When adding the egg mixture back to the soup, patience is everything. Keep the heat low, and stir gently but consistently. If you notice any signs of scrambling, remove the pot from heat immediately and whisk vigorously to smooth it out.
Another tip: don’t rush cooking the orzo or rice. Undercooked grains can ruin the mouthfeel, while overcooked ones may turn mushy. I usually taste test a minute or two before the recommended time to hit that perfect al dente spot.

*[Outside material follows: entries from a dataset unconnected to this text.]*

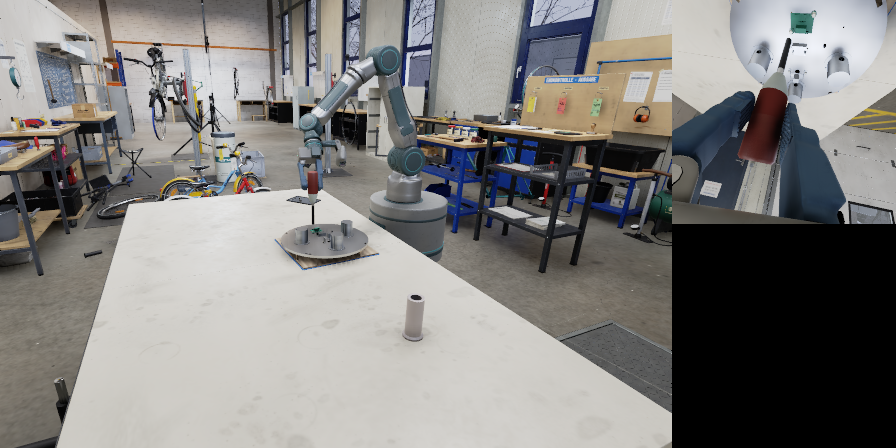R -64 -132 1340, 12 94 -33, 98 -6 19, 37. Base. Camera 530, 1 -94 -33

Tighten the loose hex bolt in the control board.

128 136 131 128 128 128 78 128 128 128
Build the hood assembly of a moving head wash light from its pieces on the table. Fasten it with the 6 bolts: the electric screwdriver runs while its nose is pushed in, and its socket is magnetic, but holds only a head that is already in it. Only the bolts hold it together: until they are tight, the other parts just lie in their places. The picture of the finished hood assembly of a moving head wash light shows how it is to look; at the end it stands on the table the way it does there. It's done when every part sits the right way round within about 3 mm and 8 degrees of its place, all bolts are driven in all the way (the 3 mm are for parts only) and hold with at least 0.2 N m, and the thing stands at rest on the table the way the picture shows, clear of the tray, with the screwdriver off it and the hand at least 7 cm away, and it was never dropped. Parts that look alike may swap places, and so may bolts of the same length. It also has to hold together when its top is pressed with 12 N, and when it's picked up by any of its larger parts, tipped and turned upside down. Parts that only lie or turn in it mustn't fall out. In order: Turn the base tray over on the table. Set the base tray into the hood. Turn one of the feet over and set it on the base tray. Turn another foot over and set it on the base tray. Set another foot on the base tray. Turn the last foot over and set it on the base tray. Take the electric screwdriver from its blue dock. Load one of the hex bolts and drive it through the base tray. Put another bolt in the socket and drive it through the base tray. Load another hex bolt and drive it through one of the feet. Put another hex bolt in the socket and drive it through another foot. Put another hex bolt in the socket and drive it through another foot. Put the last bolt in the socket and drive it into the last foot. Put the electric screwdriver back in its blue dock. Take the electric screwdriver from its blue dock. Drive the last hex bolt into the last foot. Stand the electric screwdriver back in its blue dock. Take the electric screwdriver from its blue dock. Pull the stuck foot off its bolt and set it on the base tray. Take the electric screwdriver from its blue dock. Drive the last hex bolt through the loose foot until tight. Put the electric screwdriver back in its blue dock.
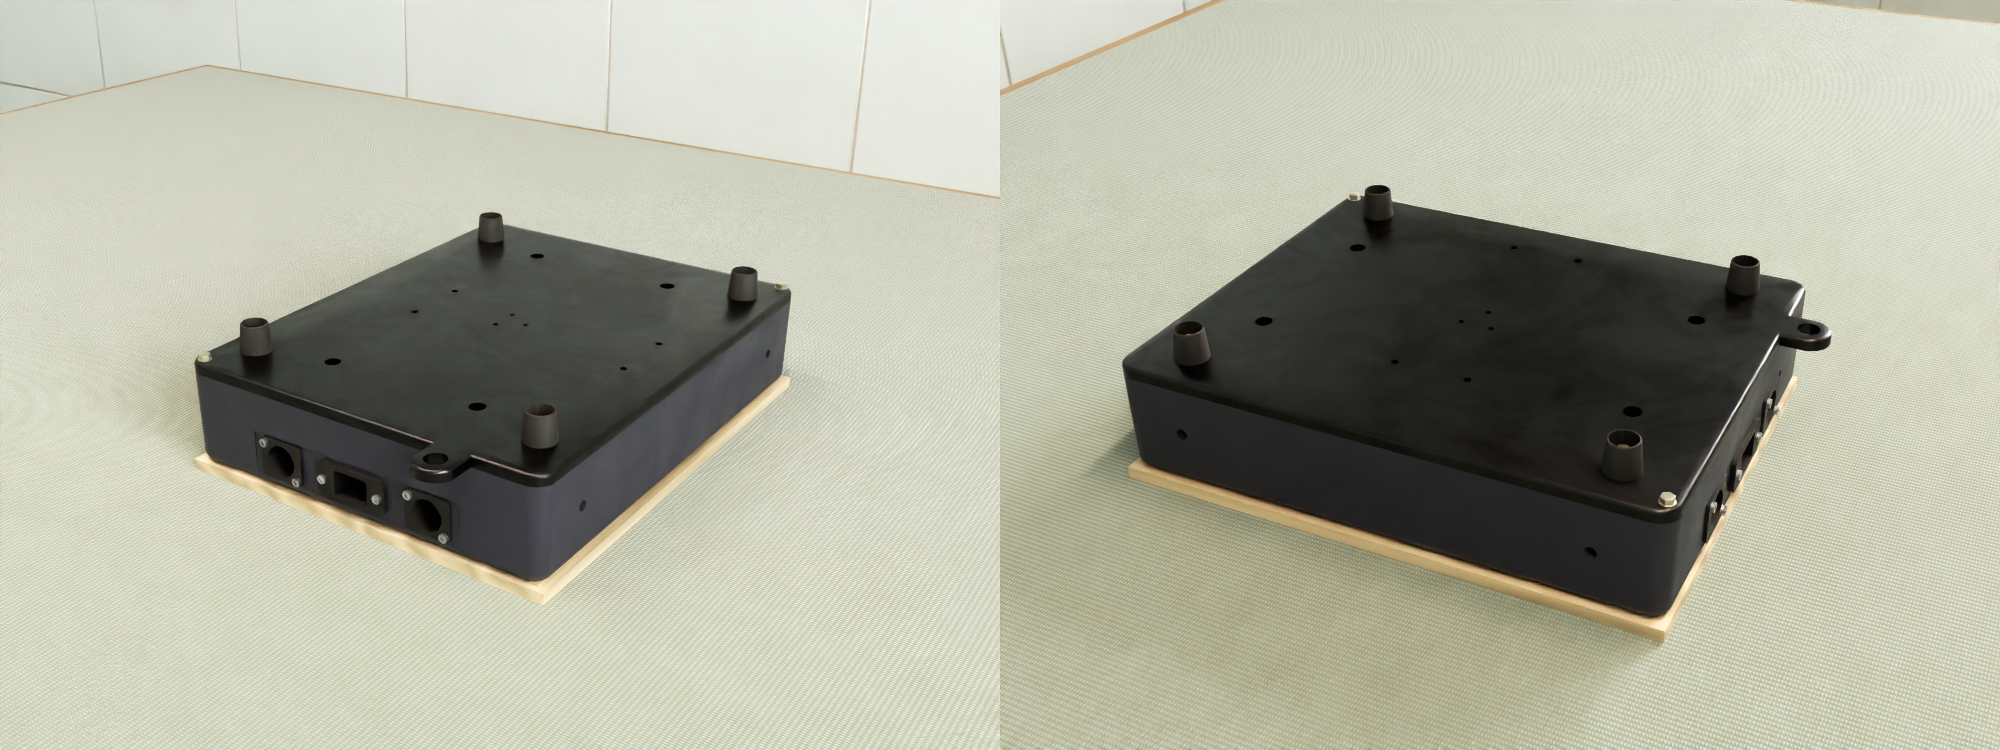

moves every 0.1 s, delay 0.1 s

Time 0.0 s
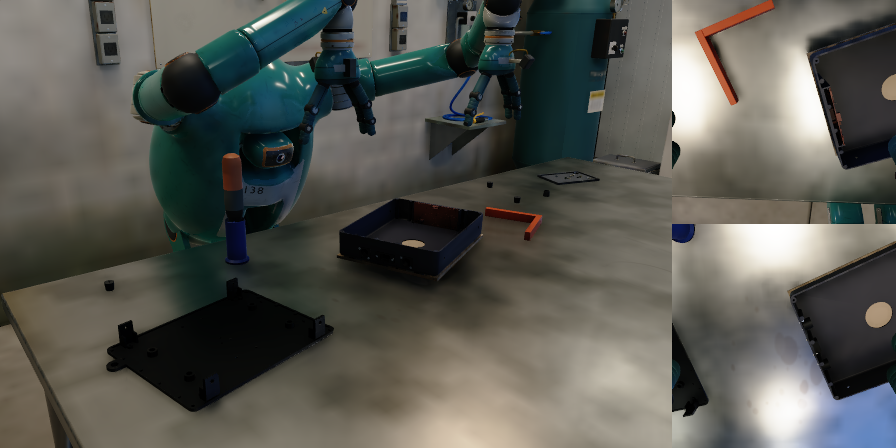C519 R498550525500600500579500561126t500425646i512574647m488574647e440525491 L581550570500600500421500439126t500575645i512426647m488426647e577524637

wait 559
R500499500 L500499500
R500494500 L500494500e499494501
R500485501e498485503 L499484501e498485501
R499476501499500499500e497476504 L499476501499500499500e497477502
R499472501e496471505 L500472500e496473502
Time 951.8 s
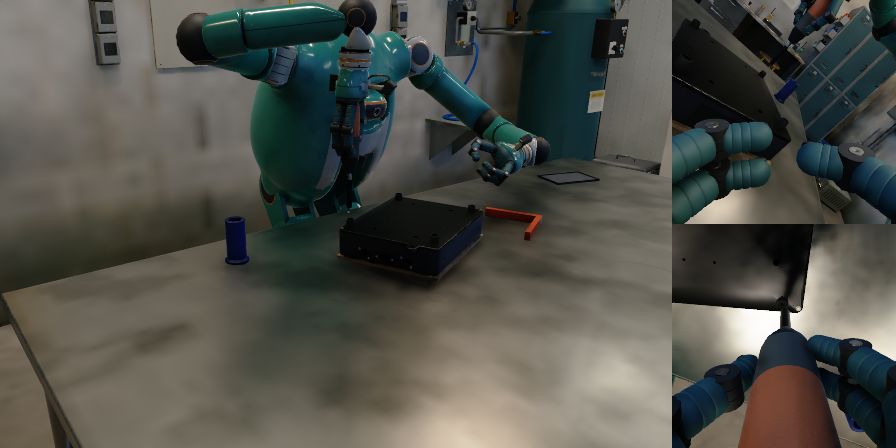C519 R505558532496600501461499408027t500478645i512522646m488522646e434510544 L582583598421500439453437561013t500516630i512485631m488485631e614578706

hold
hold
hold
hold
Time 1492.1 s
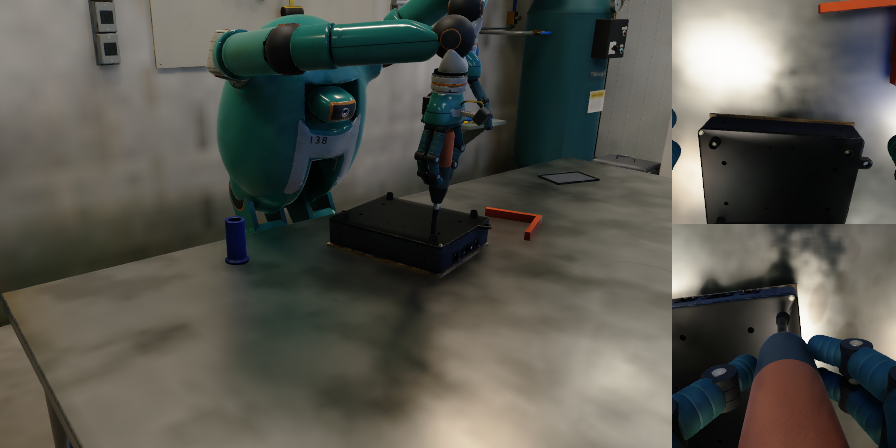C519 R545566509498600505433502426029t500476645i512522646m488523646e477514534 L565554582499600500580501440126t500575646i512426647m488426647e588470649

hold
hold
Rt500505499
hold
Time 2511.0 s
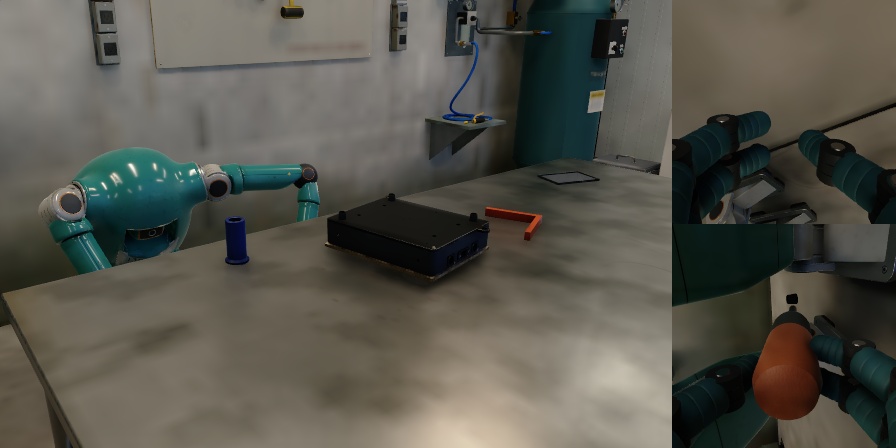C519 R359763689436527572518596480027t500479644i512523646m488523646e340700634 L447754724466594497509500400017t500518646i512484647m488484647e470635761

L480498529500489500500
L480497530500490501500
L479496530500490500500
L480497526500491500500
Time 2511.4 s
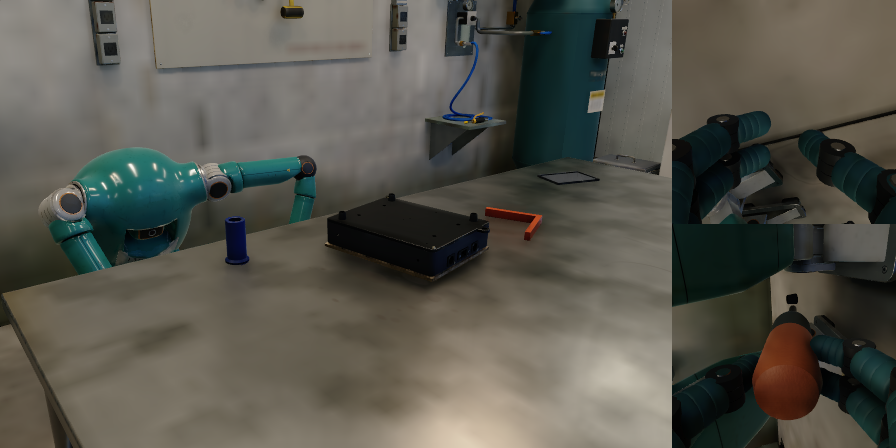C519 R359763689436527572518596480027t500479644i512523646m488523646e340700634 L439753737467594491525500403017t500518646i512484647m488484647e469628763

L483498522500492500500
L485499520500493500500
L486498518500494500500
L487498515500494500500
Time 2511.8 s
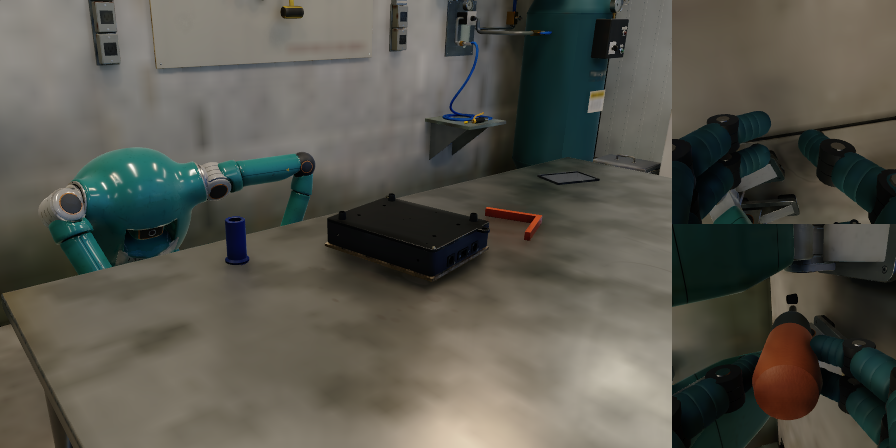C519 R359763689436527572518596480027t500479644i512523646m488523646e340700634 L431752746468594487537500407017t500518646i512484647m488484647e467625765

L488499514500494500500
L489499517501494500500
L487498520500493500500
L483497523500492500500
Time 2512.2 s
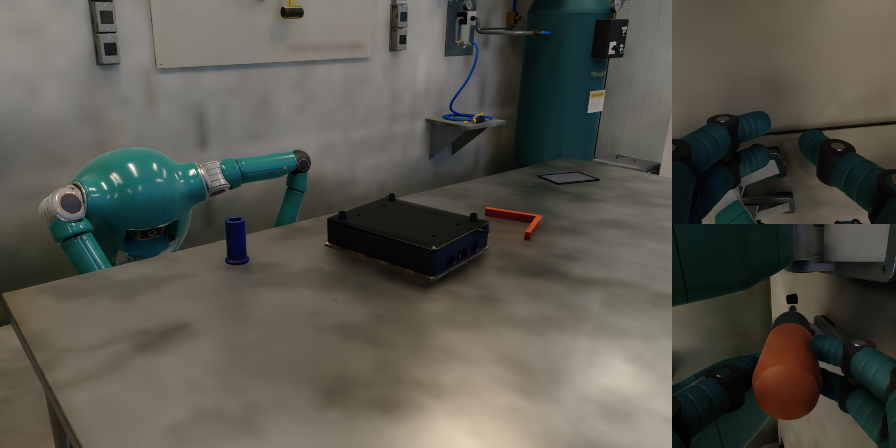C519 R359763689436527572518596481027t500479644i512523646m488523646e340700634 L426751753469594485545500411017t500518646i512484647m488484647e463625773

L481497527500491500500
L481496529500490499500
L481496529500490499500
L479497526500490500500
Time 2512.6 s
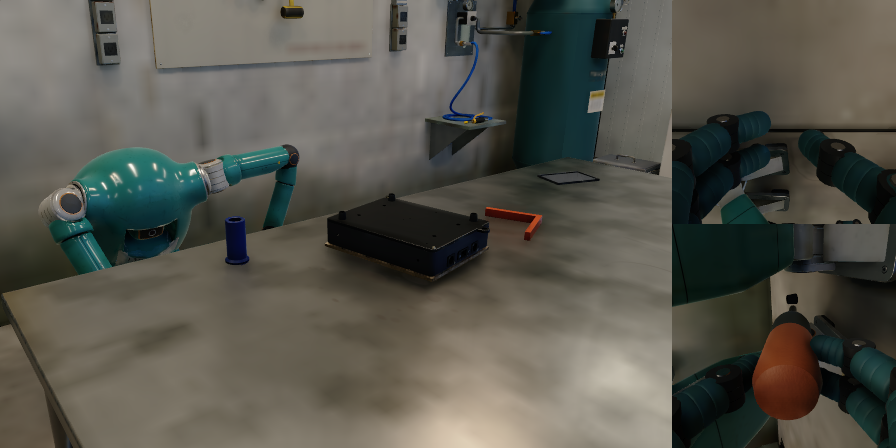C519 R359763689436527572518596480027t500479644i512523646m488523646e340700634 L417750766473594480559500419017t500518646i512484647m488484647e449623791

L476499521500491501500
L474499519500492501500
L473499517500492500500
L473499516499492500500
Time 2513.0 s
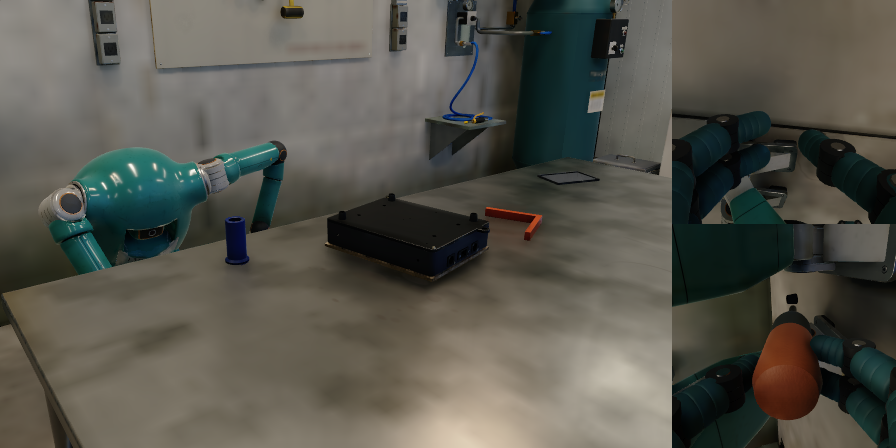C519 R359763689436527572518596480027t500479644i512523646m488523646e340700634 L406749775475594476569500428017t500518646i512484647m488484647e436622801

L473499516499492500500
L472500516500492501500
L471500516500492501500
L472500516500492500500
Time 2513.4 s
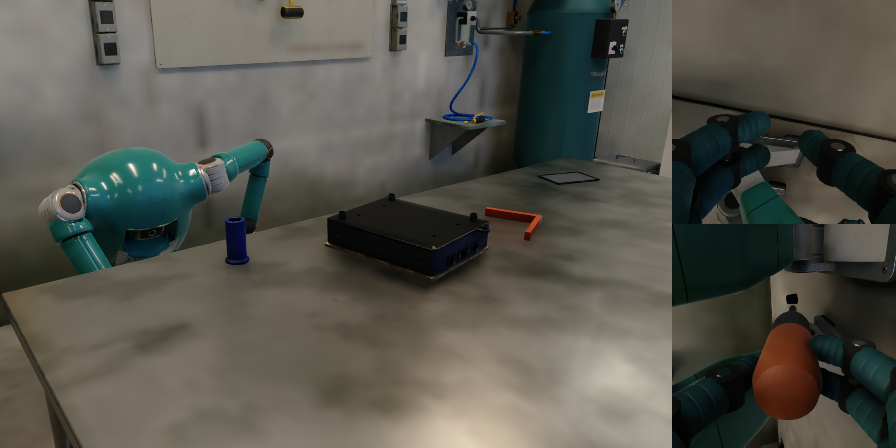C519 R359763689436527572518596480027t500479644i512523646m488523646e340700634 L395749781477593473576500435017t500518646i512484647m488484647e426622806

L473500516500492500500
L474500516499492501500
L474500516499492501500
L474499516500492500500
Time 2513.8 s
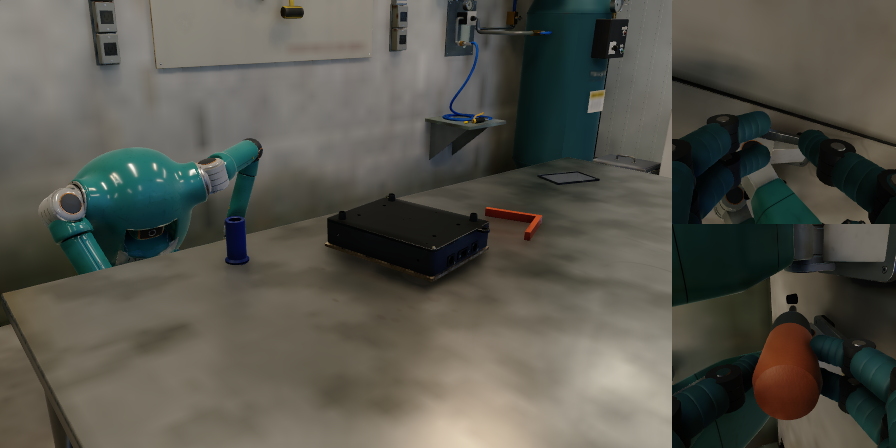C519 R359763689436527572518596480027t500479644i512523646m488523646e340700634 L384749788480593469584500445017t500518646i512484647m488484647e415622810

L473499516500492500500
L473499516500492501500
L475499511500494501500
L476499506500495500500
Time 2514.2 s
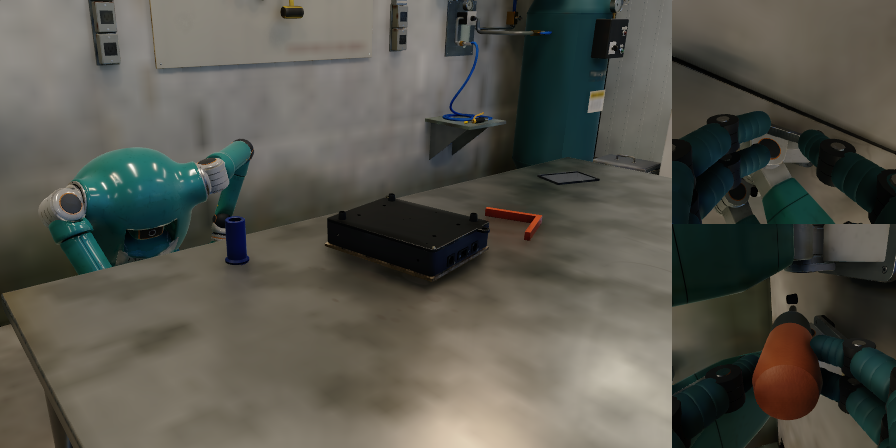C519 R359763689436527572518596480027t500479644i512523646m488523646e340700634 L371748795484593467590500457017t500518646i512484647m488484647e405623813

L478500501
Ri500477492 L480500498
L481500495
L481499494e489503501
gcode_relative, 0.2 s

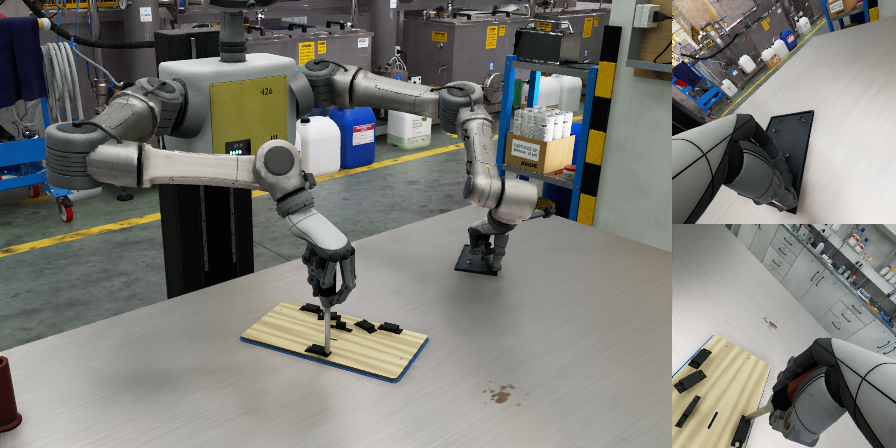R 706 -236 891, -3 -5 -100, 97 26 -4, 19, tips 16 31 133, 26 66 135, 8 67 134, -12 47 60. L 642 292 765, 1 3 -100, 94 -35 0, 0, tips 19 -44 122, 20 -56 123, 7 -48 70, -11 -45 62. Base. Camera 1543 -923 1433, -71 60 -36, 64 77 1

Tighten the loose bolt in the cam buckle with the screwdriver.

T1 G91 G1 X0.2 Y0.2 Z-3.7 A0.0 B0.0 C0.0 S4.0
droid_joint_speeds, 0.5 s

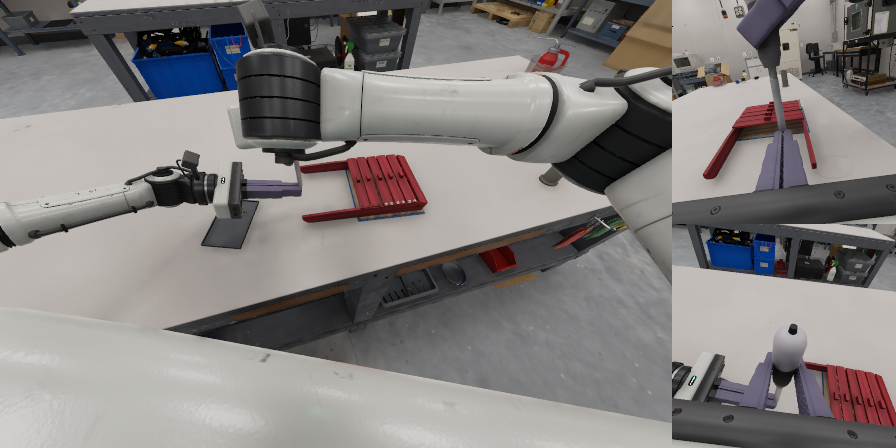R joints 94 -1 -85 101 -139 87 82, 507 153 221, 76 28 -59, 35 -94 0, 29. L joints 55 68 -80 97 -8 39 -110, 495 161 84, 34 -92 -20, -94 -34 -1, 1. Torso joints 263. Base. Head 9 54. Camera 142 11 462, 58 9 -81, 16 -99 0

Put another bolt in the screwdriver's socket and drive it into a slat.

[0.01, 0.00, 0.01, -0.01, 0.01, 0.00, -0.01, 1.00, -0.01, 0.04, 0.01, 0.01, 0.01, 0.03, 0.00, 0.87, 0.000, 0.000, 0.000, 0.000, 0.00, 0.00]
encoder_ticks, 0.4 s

Timing-wise, prepping ingredients while the broth heats up saves a lot of time. You can shred leftover chicken or mince garlic while waiting on the broth to boil. I’ve learned that multitasking like this keeps the process smooth and stress-free.
Finally, seasoning is key. The lemon brightens but doesn’t overpower if balanced well with salt and pepper. Taste as you go, especially after adding the avgolemono mixture, since the flavor can subtly shift.
Variations & Adaptations
- Gluten-Free: Swap orzo for white rice or quinoa to keep it gluten-free without losing texture.
- Vegetarian Version: Use vegetable broth and omit chicken. Add sautéed mushrooms or chickpeas for protein and heartiness.
- Herb Twist: Try fresh oregano or mint instead of dill for a slightly different, refreshing herbal note.
- Spicy Kick: Add a pinch of red pepper flakes or a small diced chili for warmth and depth.
- Low-Carb: Replace orzo with riced cauliflower or spiralized zucchini for a lighter, keto-friendly option.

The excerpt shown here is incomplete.